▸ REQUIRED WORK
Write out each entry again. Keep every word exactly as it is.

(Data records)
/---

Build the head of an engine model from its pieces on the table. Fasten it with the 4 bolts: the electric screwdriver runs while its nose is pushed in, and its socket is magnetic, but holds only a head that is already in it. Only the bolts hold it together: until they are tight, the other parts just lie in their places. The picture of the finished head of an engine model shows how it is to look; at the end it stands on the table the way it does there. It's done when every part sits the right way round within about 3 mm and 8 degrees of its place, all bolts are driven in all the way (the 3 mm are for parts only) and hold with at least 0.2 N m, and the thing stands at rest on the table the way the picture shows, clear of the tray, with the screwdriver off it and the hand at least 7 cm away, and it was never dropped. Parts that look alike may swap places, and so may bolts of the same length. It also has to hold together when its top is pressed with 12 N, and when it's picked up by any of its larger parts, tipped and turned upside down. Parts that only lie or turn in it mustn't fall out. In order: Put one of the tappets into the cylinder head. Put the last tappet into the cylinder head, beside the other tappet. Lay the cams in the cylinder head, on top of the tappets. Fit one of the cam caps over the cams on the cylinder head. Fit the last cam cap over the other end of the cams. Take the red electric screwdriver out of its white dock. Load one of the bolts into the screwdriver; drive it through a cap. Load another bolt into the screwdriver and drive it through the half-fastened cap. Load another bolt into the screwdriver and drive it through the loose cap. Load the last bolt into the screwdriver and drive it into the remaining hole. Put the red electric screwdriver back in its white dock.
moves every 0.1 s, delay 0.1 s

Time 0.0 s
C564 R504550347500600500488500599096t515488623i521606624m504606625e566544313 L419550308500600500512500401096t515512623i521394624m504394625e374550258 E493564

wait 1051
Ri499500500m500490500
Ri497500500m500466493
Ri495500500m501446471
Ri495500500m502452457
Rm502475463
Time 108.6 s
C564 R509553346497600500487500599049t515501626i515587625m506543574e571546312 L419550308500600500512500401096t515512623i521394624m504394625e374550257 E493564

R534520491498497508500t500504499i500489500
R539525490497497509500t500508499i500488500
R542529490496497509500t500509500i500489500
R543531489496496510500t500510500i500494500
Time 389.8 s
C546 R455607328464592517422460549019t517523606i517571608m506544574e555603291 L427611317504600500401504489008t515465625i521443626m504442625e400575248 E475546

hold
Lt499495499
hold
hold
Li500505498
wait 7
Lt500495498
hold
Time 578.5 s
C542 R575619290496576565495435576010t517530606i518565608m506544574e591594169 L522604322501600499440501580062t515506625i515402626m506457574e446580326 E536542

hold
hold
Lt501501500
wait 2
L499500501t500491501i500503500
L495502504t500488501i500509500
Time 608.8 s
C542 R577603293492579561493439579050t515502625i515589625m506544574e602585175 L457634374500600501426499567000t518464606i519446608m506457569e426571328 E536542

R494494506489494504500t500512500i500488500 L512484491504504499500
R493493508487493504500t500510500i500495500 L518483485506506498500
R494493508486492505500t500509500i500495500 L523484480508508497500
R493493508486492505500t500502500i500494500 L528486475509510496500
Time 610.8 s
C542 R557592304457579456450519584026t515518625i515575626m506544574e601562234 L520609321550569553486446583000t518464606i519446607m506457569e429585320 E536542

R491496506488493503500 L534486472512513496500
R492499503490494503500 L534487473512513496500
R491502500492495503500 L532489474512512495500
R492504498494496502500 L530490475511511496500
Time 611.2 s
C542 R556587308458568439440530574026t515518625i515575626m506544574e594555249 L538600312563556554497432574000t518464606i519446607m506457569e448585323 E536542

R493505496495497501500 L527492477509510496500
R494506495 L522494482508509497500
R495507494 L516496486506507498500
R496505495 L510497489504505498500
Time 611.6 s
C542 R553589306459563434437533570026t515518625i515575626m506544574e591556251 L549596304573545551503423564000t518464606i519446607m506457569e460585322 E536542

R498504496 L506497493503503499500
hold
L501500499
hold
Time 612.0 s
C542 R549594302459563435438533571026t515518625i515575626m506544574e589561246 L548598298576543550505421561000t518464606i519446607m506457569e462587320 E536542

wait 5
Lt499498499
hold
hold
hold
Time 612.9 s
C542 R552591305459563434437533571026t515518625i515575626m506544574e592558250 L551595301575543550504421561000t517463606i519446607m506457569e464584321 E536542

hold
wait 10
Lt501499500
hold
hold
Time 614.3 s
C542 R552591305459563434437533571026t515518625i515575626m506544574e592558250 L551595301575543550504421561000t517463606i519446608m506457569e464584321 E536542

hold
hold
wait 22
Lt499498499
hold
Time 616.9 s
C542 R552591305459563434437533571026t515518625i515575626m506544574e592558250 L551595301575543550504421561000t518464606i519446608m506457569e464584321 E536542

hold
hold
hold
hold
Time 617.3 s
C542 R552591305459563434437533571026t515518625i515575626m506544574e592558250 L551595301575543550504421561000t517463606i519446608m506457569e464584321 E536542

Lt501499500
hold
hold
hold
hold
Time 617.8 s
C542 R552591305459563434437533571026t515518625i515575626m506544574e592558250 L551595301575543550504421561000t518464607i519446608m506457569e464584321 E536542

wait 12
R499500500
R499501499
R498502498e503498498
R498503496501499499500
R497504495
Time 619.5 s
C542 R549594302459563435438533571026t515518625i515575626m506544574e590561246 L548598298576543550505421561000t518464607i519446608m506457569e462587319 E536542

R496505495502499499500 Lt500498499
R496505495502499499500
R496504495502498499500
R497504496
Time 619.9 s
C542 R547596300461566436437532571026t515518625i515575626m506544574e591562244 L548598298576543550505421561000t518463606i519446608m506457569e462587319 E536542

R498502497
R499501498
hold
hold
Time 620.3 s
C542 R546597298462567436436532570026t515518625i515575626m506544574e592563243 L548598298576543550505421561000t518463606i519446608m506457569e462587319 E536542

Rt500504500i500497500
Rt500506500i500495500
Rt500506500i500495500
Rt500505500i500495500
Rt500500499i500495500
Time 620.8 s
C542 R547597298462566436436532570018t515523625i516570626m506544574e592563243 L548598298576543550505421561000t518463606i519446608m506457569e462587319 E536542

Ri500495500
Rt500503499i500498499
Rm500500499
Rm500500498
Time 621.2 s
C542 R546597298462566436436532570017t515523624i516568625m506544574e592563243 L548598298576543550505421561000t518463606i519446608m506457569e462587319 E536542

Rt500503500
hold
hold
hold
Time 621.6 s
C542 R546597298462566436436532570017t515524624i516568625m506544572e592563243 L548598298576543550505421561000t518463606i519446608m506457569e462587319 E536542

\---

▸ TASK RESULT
Build the head of an engine model from its pieces on the table. Fasten it with the 4 bolts: the electric screwdriver runs while its nose is pushed in, and its socket is magnetic, but holds only a head that is already in it. Only the bolts hold it together: until they are tight, the other parts just lie in their places. The picture of the finished head of an engine model shows how it is to look; at the end it stands on the table the way it does there. It's done when every part sits the right way round within about 3 mm and 8 degrees of its place, all bolts are driven in all the way (the 3 mm are for parts only) and hold with at least 0.2 N m, and the thing stands at rest on the table the way the picture shows, clear of the tray, with the screwdriver off it and the hand at least 7 cm away, and it was never dropped. Parts that look alike may swap places, and so may bolts of the same length. It also has to hold together when its top is pressed with 12 N, and when it's picked up by any of its larger parts, tipped and turned upside down. Parts that only lie or turn in it mustn't fall out. In order: Put one of the tappets into the cylinder head. Put the last tappet into the cylinder head, beside the other tappet. Lay the cams in the cylinder head, on top of the tappets. Fit one of the cam caps over the cams on the cylinder head. Fit the last cam cap over the other end of the cams. Take the red electric screwdriver out of its white dock. Load one of the bolts into the screwdriver; drive it through a cap. Load another bolt into the screwdriver and drive it through the half-fastened cap. Load another bolt into the screwdriver and drive it through the loose cap. Load the last bolt into the screwdriver and drive it into the remaining hole. Put the red electric screwdriver back in its white dock.
moves every 0.1 s, delay 0.1 s

Time 0.0 s
C564 R504550347500600500488500599096t515488623i521606624m504606625e566544313 L419550308500600500512500401096t515512623i521394624m504394625e374550258 E493564

wait 1051
Ri499500500m500490500
Ri497500500m500466493
Ri495500500m501446471
Ri495500500m502452457
Rm502475463
Time 108.6 s
C564 R509553346497600500487500599049t515501626i515587625m506543574e571546312 L419550308500600500512500401096t515512623i521394624m504394625e374550257 E493564

R534520491498497508500t500504499i500489500
R539525490497497509500t500508499i500488500
R542529490496497509500t500509500i500489500
R543531489496496510500t500510500i500494500
Time 389.8 s
C546 R455607328464592517422460549019t517523606i517571608m506544574e555603291 L427611317504600500401504489008t515465625i521443626m504442625e400575248 E475546

hold
Lt499495499
hold
hold
Li500505498
wait 7
Lt500495498
hold
Time 578.5 s
C542 R575619290496576565495435576010t517530606i518565608m506544574e591594169 L522604322501600499440501580062t515506625i515402626m506457574e446580326 E536542

hold
hold
Lt501501500
wait 2
L499500501t500491501i500503500
L495502504t500488501i500509500
Time 608.8 s
C542 R577603293492579561493439579050t515502625i515589625m506544574e602585175 L457634374500600501426499567000t518464606i519446608m506457569e426571328 E536542

R494494506489494504500t500512500i500488500 L512484491504504499500
R493493508487493504500t500510500i500495500 L518483485506506498500
R494493508486492505500t500509500i500495500 L523484480508508497500
R493493508486492505500t500502500i500494500 L528486475509510496500
Time 610.8 s
C542 R557592304457579456450519584026t515518625i515575626m506544574e601562234 L520609321550569553486446583000t518464606i519446607m506457569e429585320 E536542

R491496506488493503500 L534486472512513496500
R492499503490494503500 L534487473512513496500
R491502500492495503500 L532489474512512495500
R492504498494496502500 L530490475511511496500
Time 611.2 s
C542 R556587308458568439440530574026t515518625i515575626m506544574e594555249 L538600312563556554497432574000t518464606i519446607m506457569e448585323 E536542

R493505496495497501500 L527492477509510496500
R494506495 L522494482508509497500
R495507494 L516496486506507498500
R496505495 L510497489504505498500
Time 611.6 s
C542 R553589306459563434437533570026t515518625i515575626m506544574e591556251 L549596304573545551503423564000t518464606i519446607m506457569e460585322 E536542

R498504496 L506497493503503499500
hold
L501500499
hold
Time 612.0 s
C542 R549594302459563435438533571026t515518625i515575626m506544574e589561246 L548598298576543550505421561000t518464606i519446607m506457569e462587320 E536542

wait 5
Lt499498499
hold
hold
hold
Time 612.9 s
C542 R552591305459563434437533571026t515518625i515575626m506544574e592558250 L551595301575543550504421561000t517463606i519446607m506457569e464584321 E536542

hold
wait 10
Lt501499500
hold
hold
Time 614.3 s
C542 R552591305459563434437533571026t515518625i515575626m506544574e592558250 L551595301575543550504421561000t517463606i519446608m506457569e464584321 E536542

hold
hold
wait 22
Lt499498499
hold
Time 616.9 s
C542 R552591305459563434437533571026t515518625i515575626m506544574e592558250 L551595301575543550504421561000t518464606i519446608m506457569e464584321 E536542

hold
hold
hold
hold
Time 617.3 s
C542 R552591305459563434437533571026t515518625i515575626m506544574e592558250 L551595301575543550504421561000t517463606i519446608m506457569e464584321 E536542

Lt501499500
hold
hold
hold
hold
Time 617.8 s
C542 R552591305459563434437533571026t515518625i515575626m506544574e592558250 L551595301575543550504421561000t518464607i519446608m506457569e464584321 E536542

wait 12
R499500500
R499501499
R498502498e503498498
R498503496501499499500
R497504495
Time 619.5 s
C542 R549594302459563435438533571026t515518625i515575626m506544574e590561246 L548598298576543550505421561000t518464607i519446608m506457569e462587319 E536542

R496505495502499499500 Lt500498499
R496505495502499499500
R496504495502498499500
R497504496
Time 619.9 s
C542 R547596300461566436437532571026t515518625i515575626m506544574e591562244 L548598298576543550505421561000t518463606i519446608m506457569e462587319 E536542

R498502497
R499501498
hold
hold
Time 620.3 s
C542 R546597298462567436436532570026t515518625i515575626m506544574e592563243 L548598298576543550505421561000t518463606i519446608m506457569e462587319 E536542

Rt500504500i500497500
Rt500506500i500495500
Rt500506500i500495500
Rt500505500i500495500
Rt500500499i500495500
Time 620.8 s
C542 R547597298462566436436532570018t515523625i516570626m506544574e592563243 L548598298576543550505421561000t518463606i519446608m506457569e462587319 E536542

Ri500495500
Rt500503499i500498499
Rm500500499
Rm500500498
Time 621.2 s
C542 R546597298462566436436532570017t515523624i516568625m506544574e592563243 L548598298576543550505421561000t518463606i519446608m506457569e462587319 E536542

Rt500503500
hold
hold
hold
Time 621.6 s
C542 R546597298462566436436532570017t515524624i516568625m506544572e592563243 L548598298576543550505421561000t518463606i519446608m506457569e462587319 E536542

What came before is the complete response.